Хозяин травы | страница 34
— Аня, чулочки надевай. Ну давай, доча, вот так: на правую ножку, на левую.
— Пап, а ты мне юлу подаришь?
— Зачем тебе юла? Ты сама как юла.
— Ну, пап!
— Подарю, доча, подарю. Только не вертись, в садик опоздаем. Теперь ботиночки. Вот, умница у меня дочка.
— А пальчик поцелуешь?
— Ам, скушаю пальчик.
— Скушал? Сладкий?
— Ужасно сладкий пальчик. А чего это ты ножки стискиваешь? На горшочек посадить? Не хочешь? Точно не хочешь? Ну смотри, нам далеко ехать. Давай на горшочек...
— Женщины! Вы что, не могли ей судно подать? Вы же ходячие все. Аккуратней, мамаша, надо! Весь матрас насквозь. Да ладно, ладно, не плачь, всяко бывает. Да не плачь, говорю, щас поменяем.
Дождь барабанит по стеклу. Во сне что-то обиженно бормочут женщины, время от времени кто-то то ли всхрапывает, то ли вскрикивает, странные звуки доносятся из разных углов. Анна Сергеевна лежит на левом боку, прижимая к животу пузырь со льдом. «Больно?» — как будто бы спрашивает Гриша. «Больно». — «Но как же так? Почему выкидыш? Ведь мы так хотели этого ребенка». Анна Сергеевна втягивает голову в плечи, седые волосы липнут к лицу. «Теперь ты на мне не женишься?» — спрашивает она. «Женюсь, — неуверенно отвечает он и морщит свой мальчишеский лоб. — Но почему? Ты ничего не делала?» — «О чем ты?» — «Так, ни о чем...» Дождь барабанит по стеклу, бормочут, вскрикивают, всхрапывают женщины, и как бы в ответ им вдруг начинает где-то выть собака, потом другая, третья, вы знаете, Анна Сергеевна, а у нас там в подвале, оказывается, морг, от пузыря со льдом леденеет живот, руки, ноги, ледяные мурашки ползут по спине, холодно, холодно, очень холодно...

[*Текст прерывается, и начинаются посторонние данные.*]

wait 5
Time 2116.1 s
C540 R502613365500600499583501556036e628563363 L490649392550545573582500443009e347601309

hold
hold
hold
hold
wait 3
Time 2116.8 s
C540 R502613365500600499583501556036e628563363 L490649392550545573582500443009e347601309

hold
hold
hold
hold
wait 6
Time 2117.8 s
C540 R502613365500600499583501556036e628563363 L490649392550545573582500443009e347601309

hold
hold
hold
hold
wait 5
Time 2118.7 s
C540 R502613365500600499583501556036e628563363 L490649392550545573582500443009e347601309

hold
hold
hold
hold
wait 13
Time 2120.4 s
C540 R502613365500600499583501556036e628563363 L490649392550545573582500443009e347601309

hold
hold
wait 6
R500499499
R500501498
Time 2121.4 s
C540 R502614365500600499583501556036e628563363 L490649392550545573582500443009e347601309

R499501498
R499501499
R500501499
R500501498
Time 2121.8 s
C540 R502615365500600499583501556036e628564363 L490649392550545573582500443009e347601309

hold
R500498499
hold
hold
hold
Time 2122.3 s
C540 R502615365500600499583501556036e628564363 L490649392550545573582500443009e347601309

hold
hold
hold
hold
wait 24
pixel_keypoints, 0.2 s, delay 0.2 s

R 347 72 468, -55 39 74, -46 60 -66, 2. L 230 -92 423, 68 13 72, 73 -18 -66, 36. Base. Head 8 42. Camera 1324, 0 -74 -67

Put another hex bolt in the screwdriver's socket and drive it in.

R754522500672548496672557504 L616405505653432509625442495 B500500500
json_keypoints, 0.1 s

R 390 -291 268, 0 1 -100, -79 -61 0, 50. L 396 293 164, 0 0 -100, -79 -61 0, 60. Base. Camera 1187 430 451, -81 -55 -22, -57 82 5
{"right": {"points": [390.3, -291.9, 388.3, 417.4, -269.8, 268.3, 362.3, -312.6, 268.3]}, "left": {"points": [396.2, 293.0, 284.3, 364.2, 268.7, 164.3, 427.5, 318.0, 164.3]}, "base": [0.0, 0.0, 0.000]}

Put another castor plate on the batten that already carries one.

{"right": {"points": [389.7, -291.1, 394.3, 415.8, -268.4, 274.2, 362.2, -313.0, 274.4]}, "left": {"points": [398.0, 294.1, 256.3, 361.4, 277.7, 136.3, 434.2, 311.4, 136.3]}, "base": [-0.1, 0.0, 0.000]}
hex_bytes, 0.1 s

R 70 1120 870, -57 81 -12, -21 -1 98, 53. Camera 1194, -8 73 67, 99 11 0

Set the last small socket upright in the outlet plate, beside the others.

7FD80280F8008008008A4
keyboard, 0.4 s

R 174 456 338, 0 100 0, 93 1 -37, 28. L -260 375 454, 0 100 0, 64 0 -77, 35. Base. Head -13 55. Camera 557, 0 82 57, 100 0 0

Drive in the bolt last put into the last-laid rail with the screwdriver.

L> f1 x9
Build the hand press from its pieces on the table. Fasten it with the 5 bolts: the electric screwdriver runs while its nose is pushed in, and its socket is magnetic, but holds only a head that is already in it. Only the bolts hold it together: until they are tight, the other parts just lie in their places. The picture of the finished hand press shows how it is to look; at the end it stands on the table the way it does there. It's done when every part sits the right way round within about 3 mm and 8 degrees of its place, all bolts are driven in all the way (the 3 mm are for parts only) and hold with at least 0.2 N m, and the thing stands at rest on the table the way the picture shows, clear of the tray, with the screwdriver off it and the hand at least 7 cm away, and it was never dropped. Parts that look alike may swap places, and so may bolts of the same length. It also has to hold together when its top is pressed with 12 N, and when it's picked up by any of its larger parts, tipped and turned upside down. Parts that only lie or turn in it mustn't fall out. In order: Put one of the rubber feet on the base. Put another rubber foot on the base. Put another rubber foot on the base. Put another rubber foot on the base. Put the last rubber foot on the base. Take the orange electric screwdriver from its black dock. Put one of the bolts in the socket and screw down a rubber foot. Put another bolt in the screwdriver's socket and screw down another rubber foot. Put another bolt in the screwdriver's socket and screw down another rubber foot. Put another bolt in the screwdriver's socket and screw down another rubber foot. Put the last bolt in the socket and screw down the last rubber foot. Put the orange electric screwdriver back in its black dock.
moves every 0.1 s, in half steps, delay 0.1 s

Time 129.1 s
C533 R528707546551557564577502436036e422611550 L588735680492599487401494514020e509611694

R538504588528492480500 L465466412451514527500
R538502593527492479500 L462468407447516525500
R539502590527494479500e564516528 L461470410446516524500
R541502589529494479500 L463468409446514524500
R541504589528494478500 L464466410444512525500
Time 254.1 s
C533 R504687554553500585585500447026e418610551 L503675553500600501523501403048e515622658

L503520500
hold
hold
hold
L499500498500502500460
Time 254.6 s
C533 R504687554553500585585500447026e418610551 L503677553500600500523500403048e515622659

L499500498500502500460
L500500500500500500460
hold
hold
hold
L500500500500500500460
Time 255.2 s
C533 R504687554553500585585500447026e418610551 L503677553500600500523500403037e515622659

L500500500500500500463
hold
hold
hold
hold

Анна Сергеевна стонала. Она точно помнила, что в этот раз ей на ночь сделали укол баралгина, а не слабенький анальгин. Тем не менее она стонала, потому что на маму, появлявшуюся теперь только глубокой ночью, баралгин уже не оказывал никакого действия. Она усаживалась рядом с кроватью, ставила ей на живот большую красноклеенчатую сумку и начинала извлекать оттуда раскаленные апельсины и украшать ими постель. «Почистить тебе апельсинчик, доченька?» — спрашивала она и вонзала палец в нестерпимо пылающий апельсин. Анна Сергеевна вскрикивала, отталкивала ее руку, плод шлепался на пол... «Как ты могла? Как ты могла, глупая девочка?» — «Я не девочка, мне шестьдесят пять». — «Шестьдесят пять? — удивляется мама. — А мне тогда сколько?» — «Тебе нисколько. Тебя нет». — «Меня нет? — Мама улыбается из гроба, седые волосы мягко дымятся вокруг головы. — Меня нет? А ты в этом уверена?» — «Уйди, мама, уйди, не мучай меня».